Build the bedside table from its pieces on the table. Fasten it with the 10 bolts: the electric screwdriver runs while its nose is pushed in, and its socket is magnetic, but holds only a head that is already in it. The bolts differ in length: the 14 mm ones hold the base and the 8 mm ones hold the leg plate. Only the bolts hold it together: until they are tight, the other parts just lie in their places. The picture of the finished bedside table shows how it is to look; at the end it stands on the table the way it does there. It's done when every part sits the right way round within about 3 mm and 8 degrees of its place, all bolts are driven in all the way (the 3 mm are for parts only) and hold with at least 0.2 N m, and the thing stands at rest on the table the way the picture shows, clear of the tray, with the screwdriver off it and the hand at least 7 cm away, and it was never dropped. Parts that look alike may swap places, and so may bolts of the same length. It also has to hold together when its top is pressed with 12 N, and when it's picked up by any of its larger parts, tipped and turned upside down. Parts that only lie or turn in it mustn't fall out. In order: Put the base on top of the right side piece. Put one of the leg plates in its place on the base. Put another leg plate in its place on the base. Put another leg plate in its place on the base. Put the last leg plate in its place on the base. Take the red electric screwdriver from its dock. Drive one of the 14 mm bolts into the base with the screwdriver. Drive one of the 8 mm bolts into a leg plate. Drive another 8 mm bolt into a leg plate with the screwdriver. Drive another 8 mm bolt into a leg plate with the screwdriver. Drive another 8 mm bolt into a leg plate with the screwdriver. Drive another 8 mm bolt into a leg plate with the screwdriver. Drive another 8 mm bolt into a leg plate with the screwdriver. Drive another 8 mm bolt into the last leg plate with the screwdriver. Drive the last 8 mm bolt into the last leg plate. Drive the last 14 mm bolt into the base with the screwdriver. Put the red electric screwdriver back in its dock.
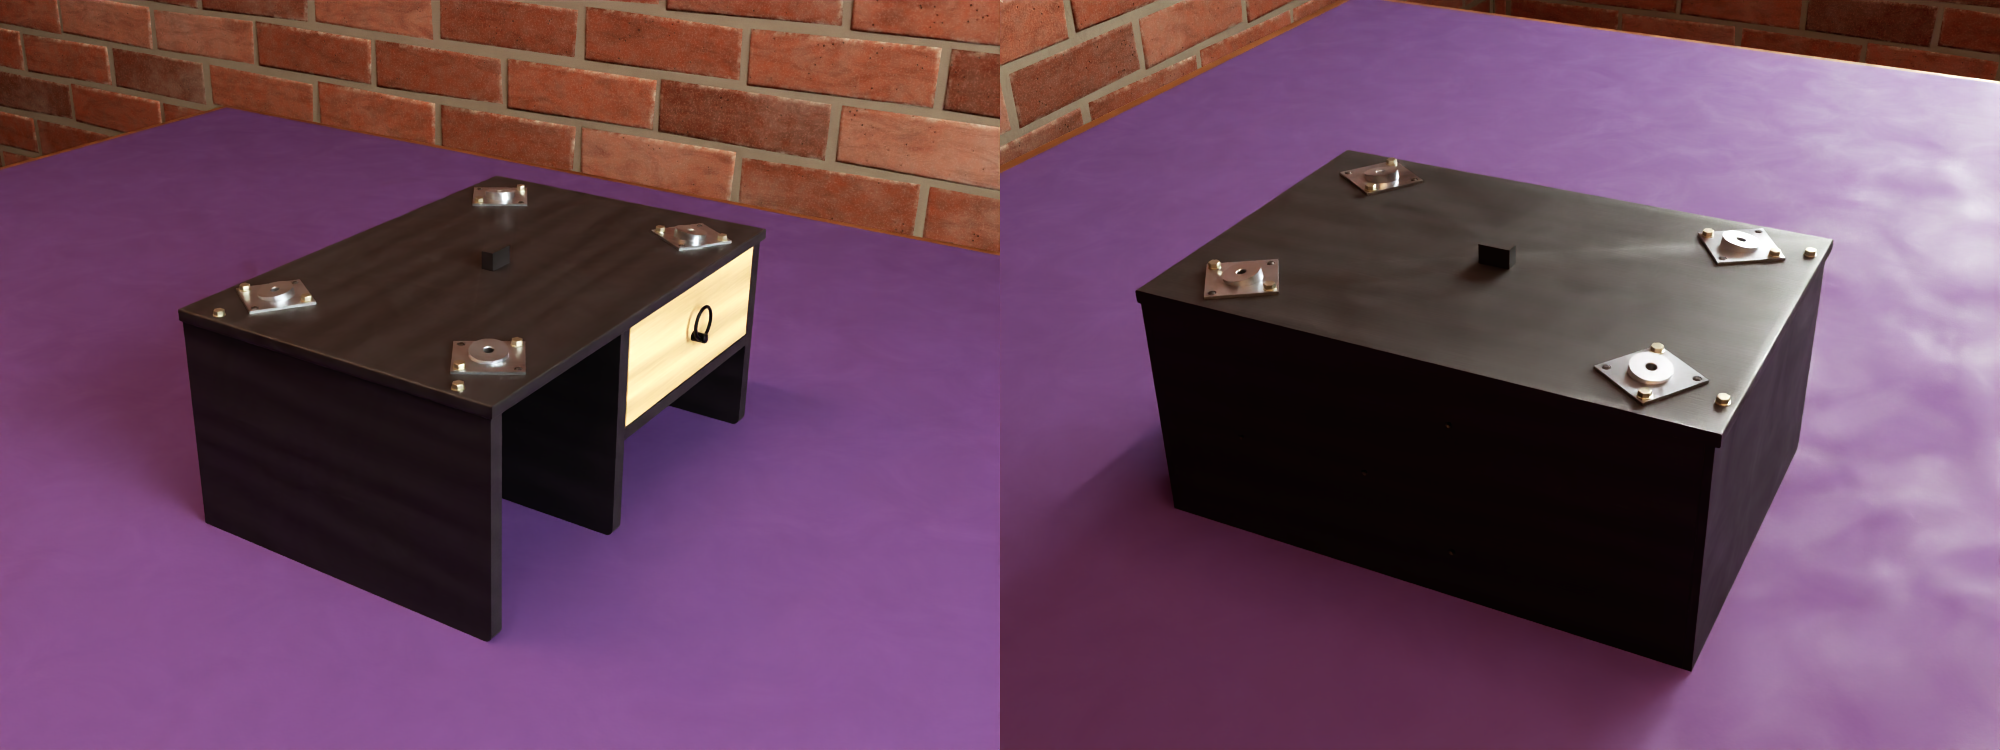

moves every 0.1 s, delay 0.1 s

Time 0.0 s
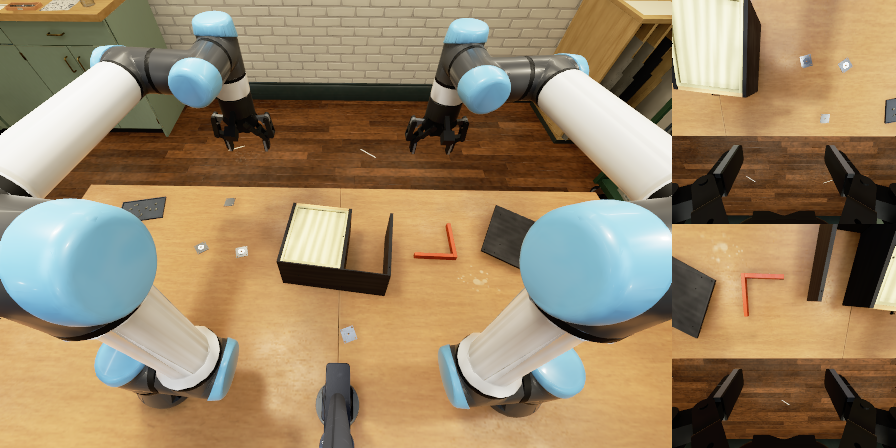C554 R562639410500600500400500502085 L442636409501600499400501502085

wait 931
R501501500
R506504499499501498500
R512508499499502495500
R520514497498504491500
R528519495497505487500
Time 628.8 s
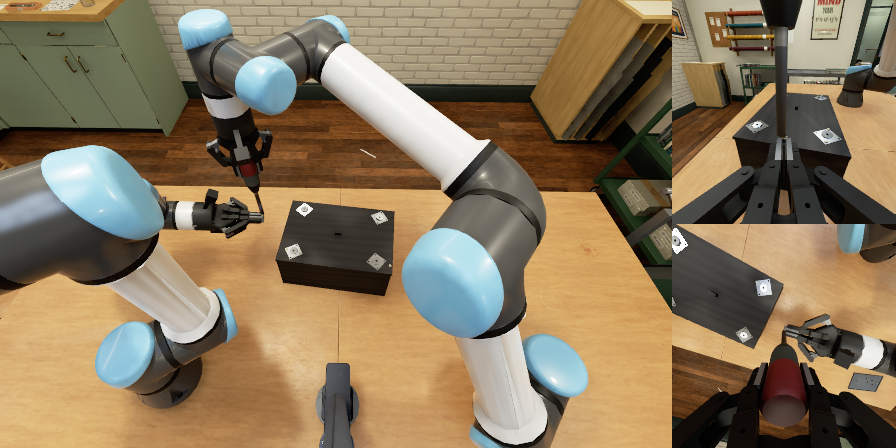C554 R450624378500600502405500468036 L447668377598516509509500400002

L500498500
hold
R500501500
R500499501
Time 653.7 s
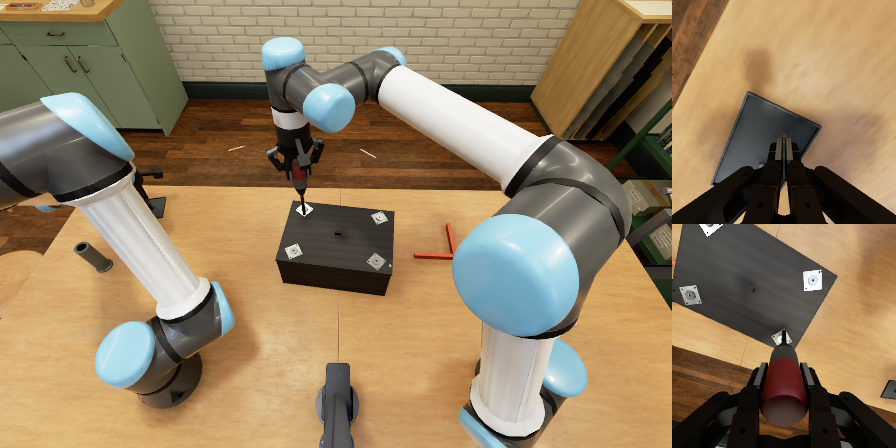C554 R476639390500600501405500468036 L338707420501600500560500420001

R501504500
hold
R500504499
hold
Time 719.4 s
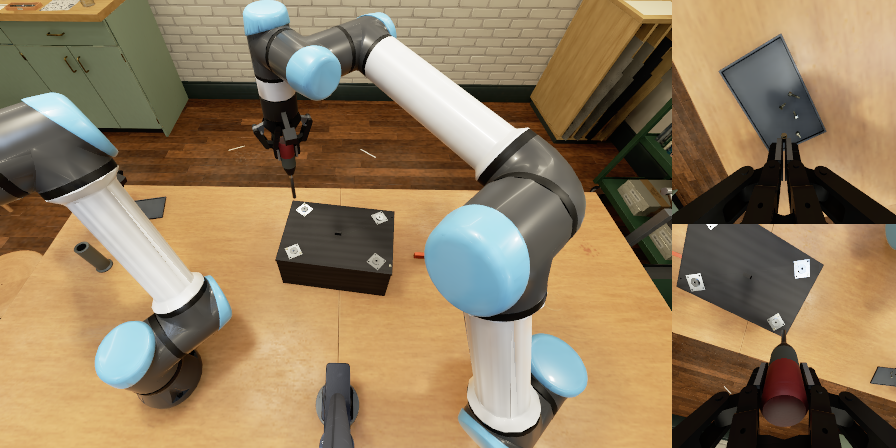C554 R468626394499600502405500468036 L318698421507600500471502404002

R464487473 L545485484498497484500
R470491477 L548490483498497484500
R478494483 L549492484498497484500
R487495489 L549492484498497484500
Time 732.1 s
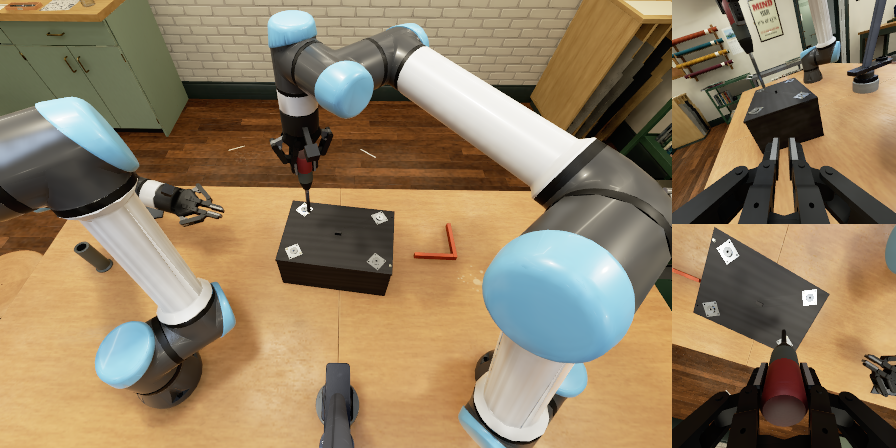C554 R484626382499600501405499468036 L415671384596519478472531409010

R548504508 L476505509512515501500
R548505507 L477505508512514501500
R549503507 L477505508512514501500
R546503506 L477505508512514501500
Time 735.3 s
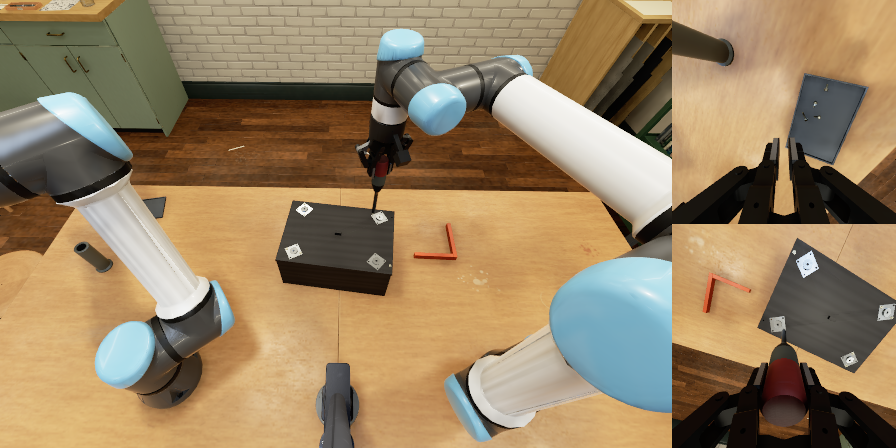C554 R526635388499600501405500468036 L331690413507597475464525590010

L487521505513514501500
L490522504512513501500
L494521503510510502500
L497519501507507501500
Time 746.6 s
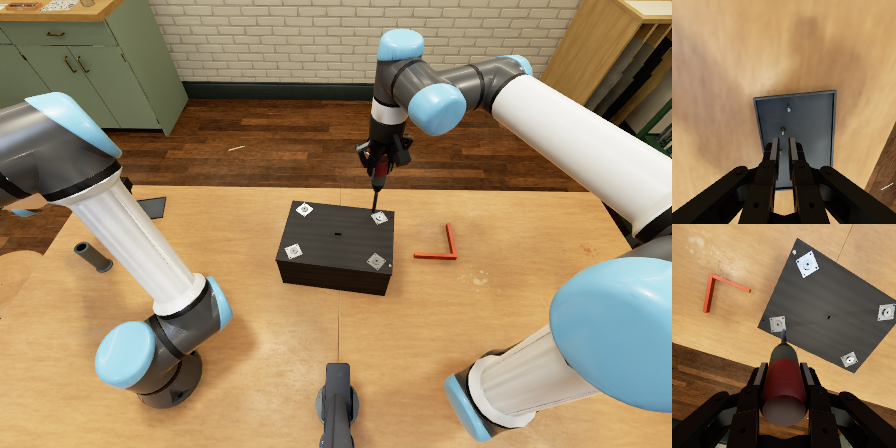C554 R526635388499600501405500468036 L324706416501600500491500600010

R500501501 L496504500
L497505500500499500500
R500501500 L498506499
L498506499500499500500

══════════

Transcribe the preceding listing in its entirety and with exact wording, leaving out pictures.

Build the bedside table from its pieces on the table. Fasten it with the 10 bolts: the electric screwdriver runs while its nose is pushed in, and its socket is magnetic, but holds only a head that is already in it. The bolts differ in length: the 14 mm ones hold the base and the 8 mm ones hold the leg plate. Only the bolts hold it together: until they are tight, the other parts just lie in their places. The picture of the finished bedside table shows how it is to look; at the end it stands on the table the way it does there. It's done when every part sits the right way round within about 3 mm and 8 degrees of its place, all bolts are driven in all the way (the 3 mm are for parts only) and hold with at least 0.2 N m, and the thing stands at rest on the table the way the picture shows, clear of the tray, with the screwdriver off it and the hand at least 7 cm away, and it was never dropped. Parts that look alike may swap places, and so may bolts of the same length. It also has to hold together when its top is pressed with 12 N, and when it's picked up by any of its larger parts, tipped and turned upside down. Parts that only lie or turn in it mustn't fall out. In order: Put the base on top of the right side piece. Put one of the leg plates in its place on the base. Put another leg plate in its place on the base. Put another leg plate in its place on the base. Put the last leg plate in its place on the base. Take the red electric screwdriver from its dock. Drive one of the 14 mm bolts into the base with the screwdriver. Drive one of the 8 mm bolts into a leg plate. Drive another 8 mm bolt into a leg plate with the screwdriver. Drive another 8 mm bolt into a leg plate with the screwdriver. Drive another 8 mm bolt into a leg plate with the screwdriver. Drive another 8 mm bolt into a leg plate with the screwdriver. Drive another 8 mm bolt into a leg plate with the screwdriver. Drive another 8 mm bolt into the last leg plate with the screwdriver. Drive the last 8 mm bolt into the last leg plate. Drive the last 14 mm bolt into the base with the screwdriver. Put the red electric screwdriver back in its dock.

moves every 0.1 s, delay 0.1 s

Time 0.0 s
C554 R562639410500600500400500502085 L442636409501600499400501502085

wait 931
R501501500
R506504499499501498500
R512508499499502495500
R520514497498504491500
R528519495497505487500
Time 628.8 s
C554 R450624378500600502405500468036 L447668377598516509509500400002

L500498500
hold
R500501500
R500499501
Time 653.7 s
C554 R476639390500600501405500468036 L338707420501600500560500420001

R501504500
hold
R500504499
hold
Time 719.4 s
C554 R468626394499600502405500468036 L318698421507600500471502404002

R464487473 L545485484498497484500
R470491477 L548490483498497484500
R478494483 L549492484498497484500
R487495489 L549492484498497484500
Time 732.1 s
C554 R484626382499600501405499468036 L415671384596519478472531409010

R548504508 L476505509512515501500
R548505507 L477505508512514501500
R549503507 L477505508512514501500
R546503506 L477505508512514501500
Time 735.3 s
C554 R526635388499600501405500468036 L331690413507597475464525590010

L487521505513514501500
L490522504512513501500
L494521503510510502500
L497519501507507501500
Time 746.6 s
C554 R526635388499600501405500468036 L324706416501600500491500600010

R500501501 L496504500
L497505500500499500500
R500501500 L498506499
L498506499500499500500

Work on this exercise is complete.